The `requirements.txt` pins very old versions. The following version adjustments are needed for a working environment:
- `scikit-learn==0.22.2.post1` (not 1.5.0; code uses `calinski_harabaz_score` removed in sklearn 0.23)
- `gensim==3.8.3` (not 3.4.0; 3.4.0 fails to build, 3.8.3 is the last 3.x with `gensim.summarization`)
- `numpy==1.21.6` (not 1.22.0; sklearn 0.22 + numpy 1.22 triggers `np.float` removal error)
- `tensorflow==2.11.1` (not 2.12.1; TF 2.12 requires numpy >= 1.22)
- `tensorflow_hub==0.13.0` (not 0.2.0; old version has protobuf incompatibility)
- `pymagnitude` latest (not 0.1.120; old version times out building from source)
- `matplotlib` latest 3.7.x (not 2.2.2; old version unavailable for Python 3.8)
- `pandas==1.5.3` (pyLDAvis 2.1.2 is incompatible with pandas 2.x)
- `sentencepiece` latest (not 0.1.8; exact version unavailable)
- `nltk` must be installed separately (not in requirements.txt but used by `features/preprocess.py`)

### Running the project

The core entry point is `seedcontext/seed_augment.py::generate_iterative_seed()`. The `examples/all_permutations.py` script runs all combinations.
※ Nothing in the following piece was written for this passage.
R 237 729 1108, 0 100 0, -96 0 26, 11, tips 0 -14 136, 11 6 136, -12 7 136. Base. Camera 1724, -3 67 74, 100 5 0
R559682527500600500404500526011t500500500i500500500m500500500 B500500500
Both require:

1. **API keys** configured in `config/keys.py` (Twitter, Reddit, and/or News API)
2. **Pre-trained `.magnitude` model files** in a `models/` directory (GloVe, FastText, Word2Vec)
3. **A storage backend**: MongoDB (default), Redis, or Kafka

Without API keys and model files, you can still test the core ML pipeline locally (preprocessing, clustering, LDA topic modeling) using synthetic data.

### Lint

No linter is configured in the project. Run `flake8 --exclude=.venv .` for basic checks.

### Log file path

`constants/modelconstants.py` has `LOG_FILE_PATH` hardcoded to a Windows path. The logging module (`commonutils/logutils.py`) uses this path. For local testing, the path will fail on Linux but doesn't block non-logging code paths.